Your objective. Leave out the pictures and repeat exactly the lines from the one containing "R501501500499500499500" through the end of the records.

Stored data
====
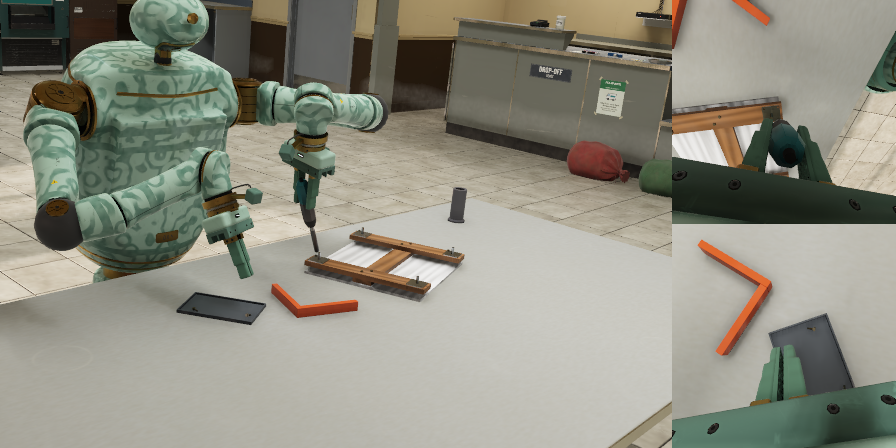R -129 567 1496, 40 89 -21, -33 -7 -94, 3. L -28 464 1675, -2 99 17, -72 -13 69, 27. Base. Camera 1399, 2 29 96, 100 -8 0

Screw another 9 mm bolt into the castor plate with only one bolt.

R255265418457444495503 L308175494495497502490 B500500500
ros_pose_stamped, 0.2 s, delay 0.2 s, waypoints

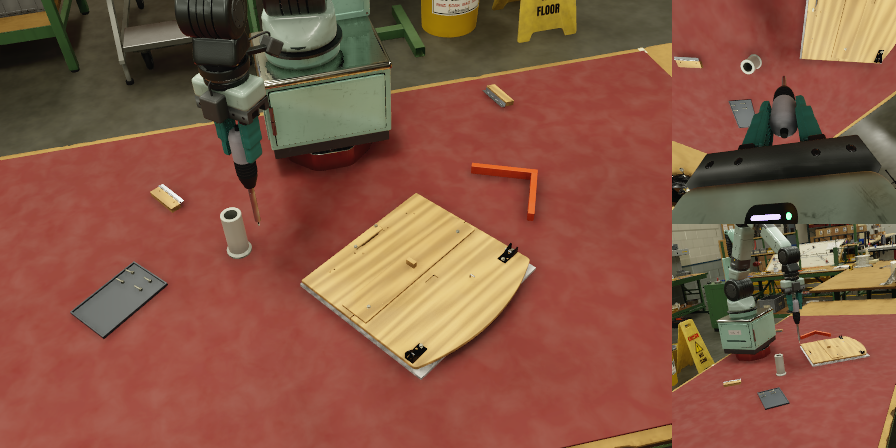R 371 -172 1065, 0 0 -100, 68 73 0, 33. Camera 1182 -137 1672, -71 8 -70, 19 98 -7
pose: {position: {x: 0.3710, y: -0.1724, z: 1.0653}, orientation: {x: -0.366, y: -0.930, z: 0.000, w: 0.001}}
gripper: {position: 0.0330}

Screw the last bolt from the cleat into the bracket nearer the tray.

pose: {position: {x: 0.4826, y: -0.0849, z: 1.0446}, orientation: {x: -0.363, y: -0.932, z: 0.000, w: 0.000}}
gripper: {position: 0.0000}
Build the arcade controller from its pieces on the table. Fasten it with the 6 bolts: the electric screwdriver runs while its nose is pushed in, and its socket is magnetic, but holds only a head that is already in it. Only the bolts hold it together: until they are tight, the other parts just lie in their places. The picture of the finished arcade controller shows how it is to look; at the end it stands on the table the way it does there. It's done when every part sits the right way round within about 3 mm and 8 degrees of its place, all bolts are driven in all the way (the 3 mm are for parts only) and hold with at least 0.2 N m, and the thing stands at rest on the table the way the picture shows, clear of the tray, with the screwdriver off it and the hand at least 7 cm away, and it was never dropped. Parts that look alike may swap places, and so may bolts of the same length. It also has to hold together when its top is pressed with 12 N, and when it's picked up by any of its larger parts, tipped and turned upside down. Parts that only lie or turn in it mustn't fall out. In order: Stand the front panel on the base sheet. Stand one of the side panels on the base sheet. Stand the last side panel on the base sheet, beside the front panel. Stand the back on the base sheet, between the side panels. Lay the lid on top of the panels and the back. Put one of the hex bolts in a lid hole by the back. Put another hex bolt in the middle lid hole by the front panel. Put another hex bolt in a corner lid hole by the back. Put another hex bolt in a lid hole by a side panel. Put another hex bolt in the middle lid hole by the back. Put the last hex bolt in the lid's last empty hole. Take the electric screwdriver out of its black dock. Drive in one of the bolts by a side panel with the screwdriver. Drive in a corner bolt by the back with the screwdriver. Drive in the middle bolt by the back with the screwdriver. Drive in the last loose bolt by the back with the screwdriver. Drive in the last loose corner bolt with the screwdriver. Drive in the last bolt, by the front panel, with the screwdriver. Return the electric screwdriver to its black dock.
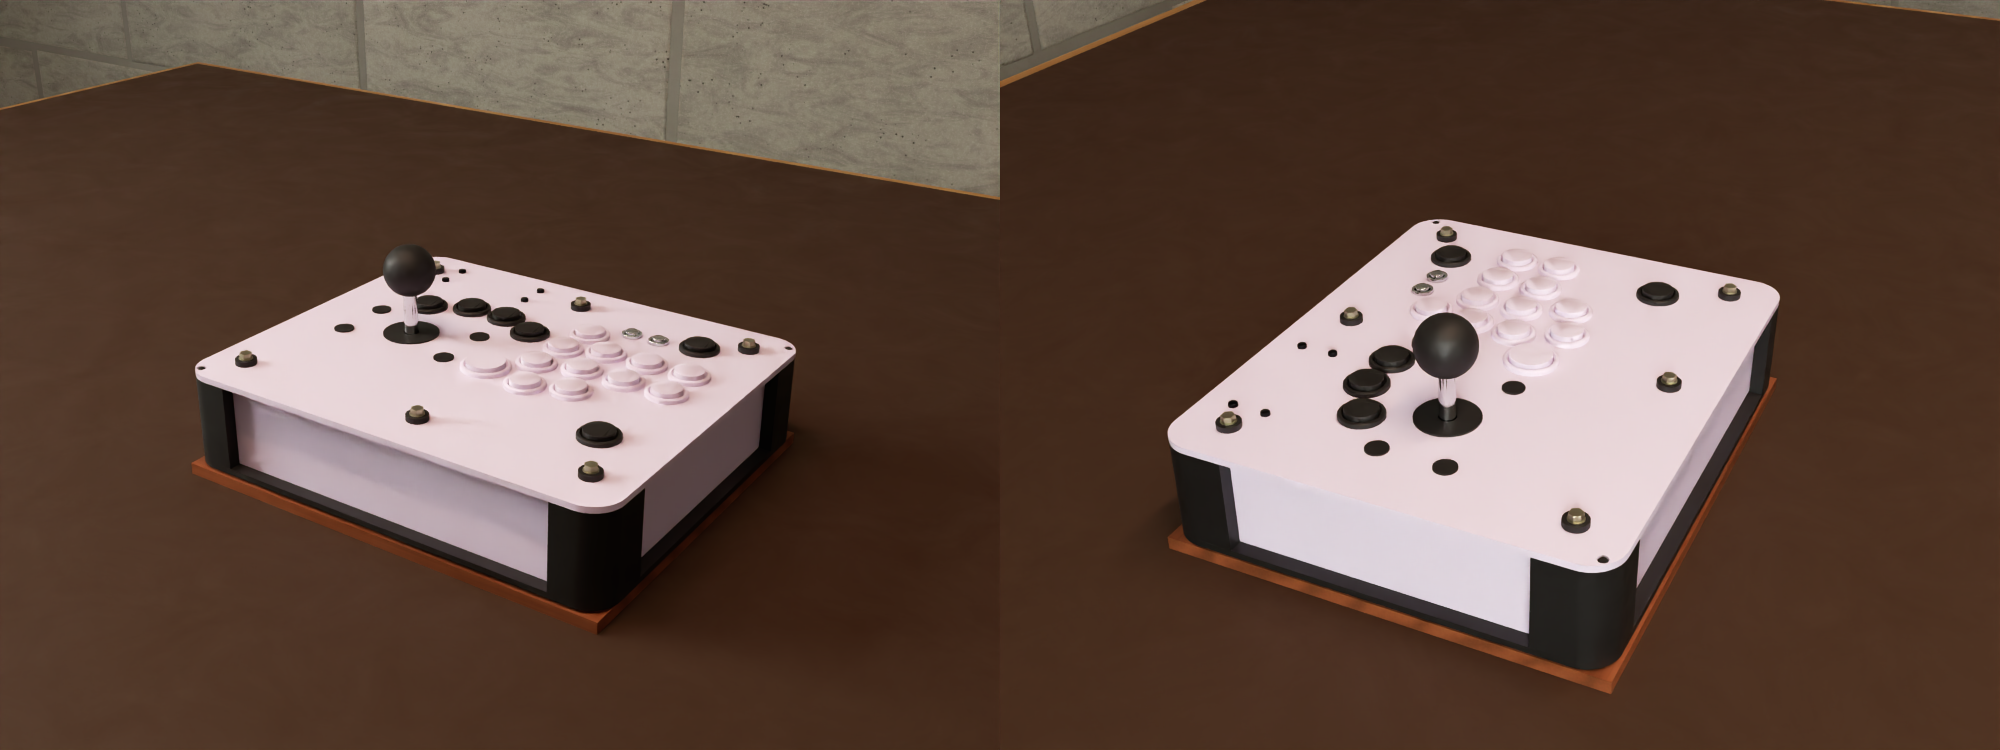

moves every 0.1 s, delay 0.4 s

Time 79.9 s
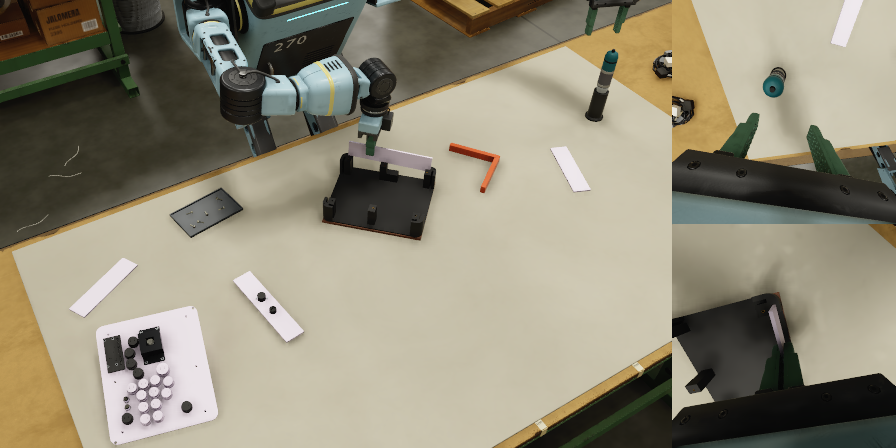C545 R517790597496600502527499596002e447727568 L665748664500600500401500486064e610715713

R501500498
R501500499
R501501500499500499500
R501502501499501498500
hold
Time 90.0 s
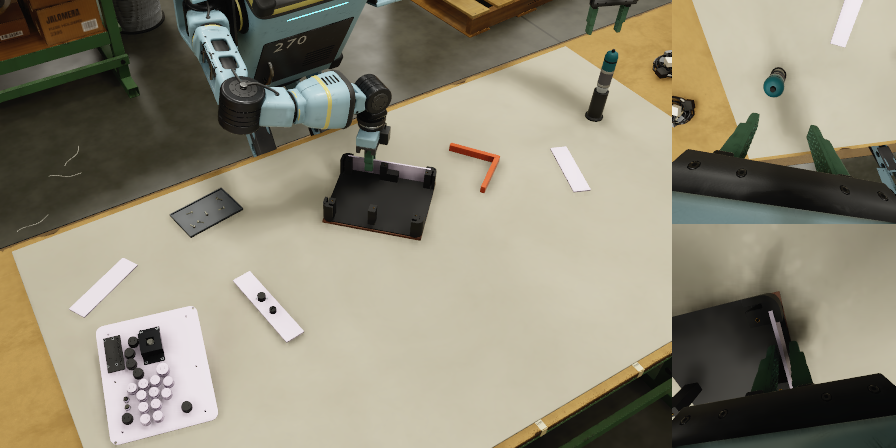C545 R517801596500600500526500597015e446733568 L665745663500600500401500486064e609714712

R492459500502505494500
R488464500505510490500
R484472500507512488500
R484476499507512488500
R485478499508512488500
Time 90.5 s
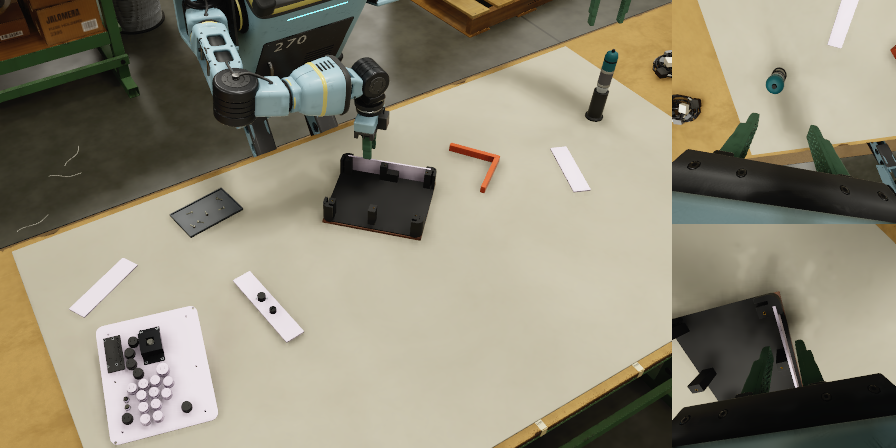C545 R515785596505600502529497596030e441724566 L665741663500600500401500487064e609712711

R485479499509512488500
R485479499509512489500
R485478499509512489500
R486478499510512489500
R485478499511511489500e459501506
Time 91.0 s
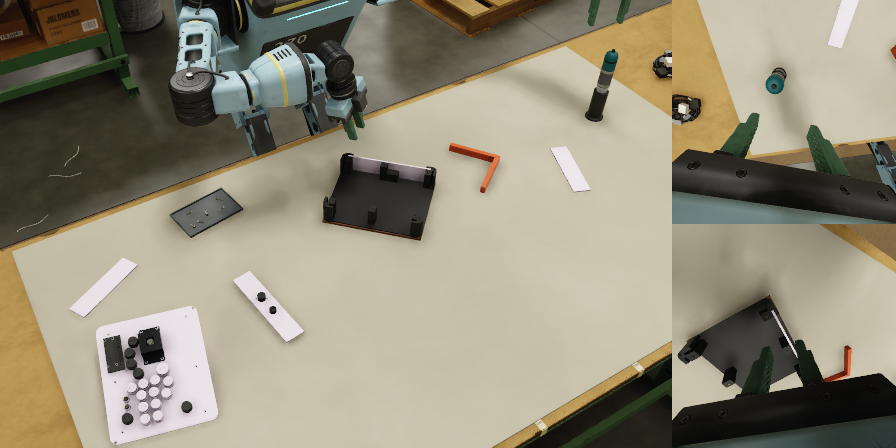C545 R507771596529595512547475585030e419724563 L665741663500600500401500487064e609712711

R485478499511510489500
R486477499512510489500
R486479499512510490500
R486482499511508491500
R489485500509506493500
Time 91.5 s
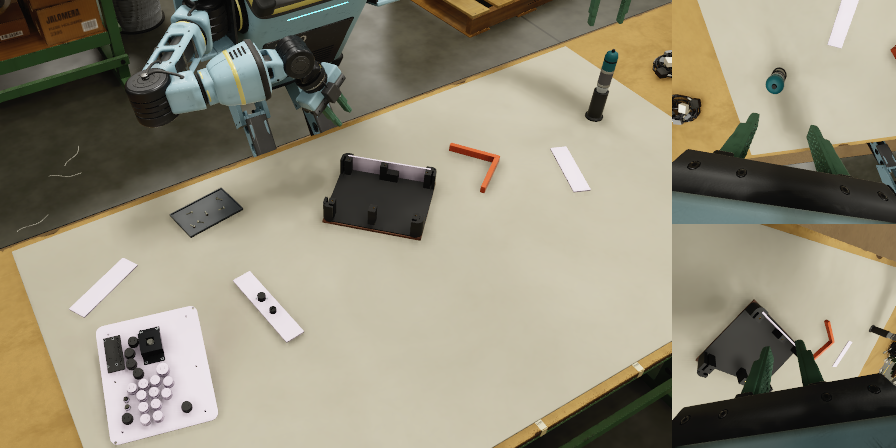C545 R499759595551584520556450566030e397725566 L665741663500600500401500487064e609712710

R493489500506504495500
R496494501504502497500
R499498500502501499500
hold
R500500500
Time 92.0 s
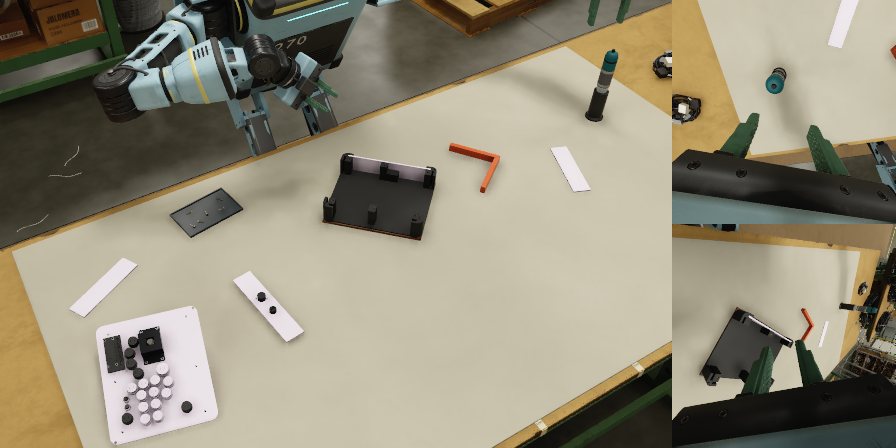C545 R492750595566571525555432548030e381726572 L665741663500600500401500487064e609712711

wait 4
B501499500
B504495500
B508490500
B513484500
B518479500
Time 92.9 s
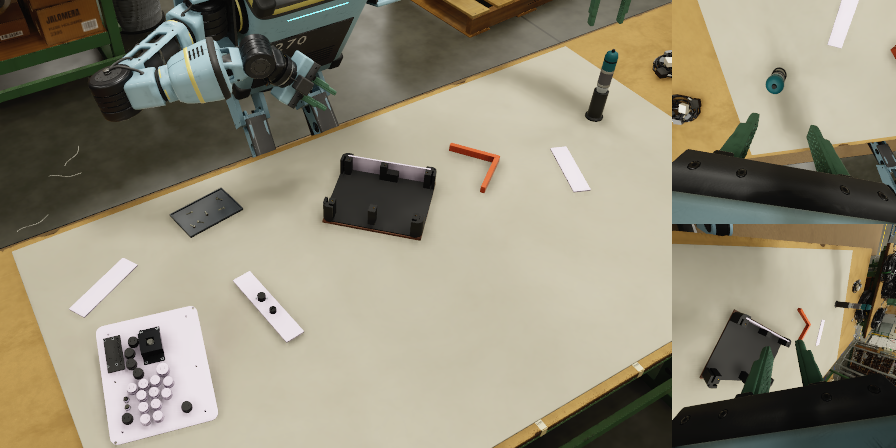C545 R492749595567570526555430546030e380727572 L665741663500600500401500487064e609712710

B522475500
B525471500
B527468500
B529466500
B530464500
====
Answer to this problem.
R501501500499500499500
R501502501499501498500
hold
Time 90.0 s
C545 R517801596500600500526500597015e446733568 L665745663500600500401500486064e609714712

R492459500502505494500
R488464500505510490500
R484472500507512488500
R484476499507512488500
R485478499508512488500
Time 90.5 s
C545 R515785596505600502529497596030e441724566 L665741663500600500401500487064e609712711

R485479499509512488500
R485479499509512489500
R485478499509512489500
R486478499510512489500
R485478499511511489500e459501506
Time 91.0 s
C545 R507771596529595512547475585030e419724563 L665741663500600500401500487064e609712711

R485478499511510489500
R486477499512510489500
R486479499512510490500
R486482499511508491500
R489485500509506493500
Time 91.5 s
C545 R499759595551584520556450566030e397725566 L665741663500600500401500487064e609712710

R493489500506504495500
R496494501504502497500
R499498500502501499500
hold
R500500500
Time 92.0 s
C545 R492750595566571525555432548030e381726572 L665741663500600500401500487064e609712711

wait 4
B501499500
B504495500
B508490500
B513484500
B518479500
Time 92.9 s
C545 R492749595567570526555430546030e380727572 L665741663500600500401500487064e609712710

B522475500
B525471500
B527468500
B529466500
B530464500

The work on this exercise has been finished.